- Nagri Farm Tea Garden Location in West Bengal, India Nagri Farm Tea Garden Nagri Farm Tea Garden (India)
- Coordinates: 26°54′49″N 88°12′33″E﻿ / ﻿26.9135°N 88.2092°E
- Country: India
- State: West Bengal
- District: Darjeeling

Population (2011)
- • Total: 3,098
- Time zone: UTC+5:30 (IST)
- Lok Sabha constituency: Darjeeling
- Vidhan Sabha constituency: Kurseong
- Website: darjeeling.gov.in

= Nagri Farm Tea Garden =

Nagri Farm Tea Garden is a village in the Jorebunglow Sukhiapokhri CD block in the Darjeeling Sadar subdivision of the Darjeeling district in the state of West Bengal, India.

==History==
Nagri Farm was initially established as a dairy farm in 1857 by a British entrepreneur, Greenhill. However, the owner changed course and by 1883, it had been fully developed as a tea garden, but the ‘farm’ suffix remained intact. Greenhill, even built a tea factory and appointed a British manager. Later, Greenhill sold the property to Williamson Magor and Company, who formally established the Nagri Farm Tea Company Limited. The wooden structure of the tea factory was gutted in successive fires in 1912 and 1962. It was then rebuilt with its current cement structure. In 2001, the Chamong Group, purchased Nagri Farm Tea Estate. Interestingly, even now, it produces ginger, cardamom, oranges and other agricultural products, in addition to its China and Assam hybrid teas.

==Geography==

===Location===
Nagri Farm Tea Garden is located at .

Nagri Farm Tea Garden sprawls over an area of 256 ha of tea plantations, out of a total area of 571.37 ha, in the Rong Bong valley. The gentle slopes of the tea garden range in height from 2500 to 6400 ft.
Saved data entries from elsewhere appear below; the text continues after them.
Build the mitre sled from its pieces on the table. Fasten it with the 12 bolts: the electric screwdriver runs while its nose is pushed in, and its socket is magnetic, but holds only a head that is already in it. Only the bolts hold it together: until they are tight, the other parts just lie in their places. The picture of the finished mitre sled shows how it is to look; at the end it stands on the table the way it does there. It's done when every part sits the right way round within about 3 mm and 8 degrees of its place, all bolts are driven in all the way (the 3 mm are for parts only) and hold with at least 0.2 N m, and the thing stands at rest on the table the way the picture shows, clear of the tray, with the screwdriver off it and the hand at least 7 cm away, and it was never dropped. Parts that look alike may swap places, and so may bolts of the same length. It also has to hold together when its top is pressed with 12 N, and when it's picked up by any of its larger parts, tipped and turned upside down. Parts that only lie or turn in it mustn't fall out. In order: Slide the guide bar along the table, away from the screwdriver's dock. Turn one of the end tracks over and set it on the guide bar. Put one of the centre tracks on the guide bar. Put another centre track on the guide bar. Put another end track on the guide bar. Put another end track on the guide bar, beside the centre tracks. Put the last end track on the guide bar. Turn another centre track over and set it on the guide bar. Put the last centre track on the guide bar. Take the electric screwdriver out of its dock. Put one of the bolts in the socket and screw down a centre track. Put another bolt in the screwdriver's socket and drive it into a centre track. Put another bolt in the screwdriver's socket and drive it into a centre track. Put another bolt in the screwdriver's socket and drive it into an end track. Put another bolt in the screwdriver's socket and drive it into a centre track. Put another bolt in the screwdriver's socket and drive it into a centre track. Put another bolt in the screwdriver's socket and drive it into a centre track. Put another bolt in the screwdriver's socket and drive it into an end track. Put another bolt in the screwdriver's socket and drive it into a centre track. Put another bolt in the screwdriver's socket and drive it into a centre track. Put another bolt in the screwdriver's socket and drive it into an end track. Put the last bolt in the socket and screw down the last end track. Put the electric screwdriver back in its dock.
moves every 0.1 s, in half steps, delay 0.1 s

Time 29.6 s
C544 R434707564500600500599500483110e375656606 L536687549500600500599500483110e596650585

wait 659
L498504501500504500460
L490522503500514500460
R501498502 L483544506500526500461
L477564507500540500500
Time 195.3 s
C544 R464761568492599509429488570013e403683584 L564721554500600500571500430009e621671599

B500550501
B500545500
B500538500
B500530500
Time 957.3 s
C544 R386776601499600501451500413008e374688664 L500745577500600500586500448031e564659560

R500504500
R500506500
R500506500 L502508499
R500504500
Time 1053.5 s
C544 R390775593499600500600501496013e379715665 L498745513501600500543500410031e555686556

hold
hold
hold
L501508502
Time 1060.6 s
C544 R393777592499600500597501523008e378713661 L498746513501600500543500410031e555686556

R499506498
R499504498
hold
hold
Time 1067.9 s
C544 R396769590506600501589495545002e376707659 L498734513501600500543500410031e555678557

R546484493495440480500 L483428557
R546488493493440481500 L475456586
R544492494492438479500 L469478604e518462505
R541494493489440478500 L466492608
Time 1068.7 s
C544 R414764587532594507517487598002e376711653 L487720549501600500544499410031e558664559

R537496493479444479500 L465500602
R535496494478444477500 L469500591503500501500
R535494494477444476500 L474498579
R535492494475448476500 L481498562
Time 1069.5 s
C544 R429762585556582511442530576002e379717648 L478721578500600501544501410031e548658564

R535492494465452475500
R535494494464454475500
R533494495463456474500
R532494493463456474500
Other tea gardens in the area are: Dhajea, Balasun, Thurbo, Gopaldhara, Avongrove and Soureni.

===Area overview===
The map alongside shows a part of the southern portion of the Darjeeling Himalayan hill region in the Darjeeling district. In the Darjeeling Sadar subdivision 61.00% of the total population lives in the rural areas and 39.00% of the population lives in the urban areas. In the Mirik subdivision 80.11% of the total population lives in the rural areas and 19.89% lives in the urban areas. There are 78 tea gardens/ estates (the figure varies slightly according to different sources), in the district, producing and largely exporting Darjeeling tea. It engages a large proportion of the population directly/ indirectly. Some tea gardens were identified in the 2011 census as census towns or villages. Such places are marked in the map as CT (census town) or R (rural/ urban centre). Specific tea estate pages are marked TE.

Note: The map alongside presents some of the notable locations in the subdivision. All places marked in the map are linked in the larger full screen map.

==Demographics==
According to the 2011 Census of India, Nagri Farm Tea Garden had a total population of 3.655 of which 1,856 (51%) were males and 1,799 (49%) were females. There were 278 persons in the age range of 0 to 6 years. The total number of literate people in Nagri Farm Tea Garden was 2,795 (76.47% of the population over 6 years).

==Economy==
On taking over the Nagri Farm Tea Garden, one of the first steps taken by the Chamong Group was to make it an organic tea estate. The Nagri Farm Tea Garden acquired its 100% bio-organic tea garden certification in 2004. It acquired its fair-trade certification in 2009. The Chamong Group upgraded the tea factory with modern machinery capable of higher production. The annual production of Nagri Farm Tea Garden is 200 million tonnes.

===Chamong Group===
The Chamong Group is the largest producer of organic Darjeeling tea and Assam tea. It produces 3,000 tonnes annually and employs 10,000 persons (including 7,000 women). It owns 4 tea estates in Assam and 13 in Darjeeling. The tea estates in Darjeeling are: Pussimbing, Chamong, Tumsong, Lingia, Nagri Farm, Bannockburn, Dhajea, Shree Dwarika, Ging, Soom, Phoobsering, Tukdah and Marybong. It exports tea to the US, Europe, Japan and the Middle East.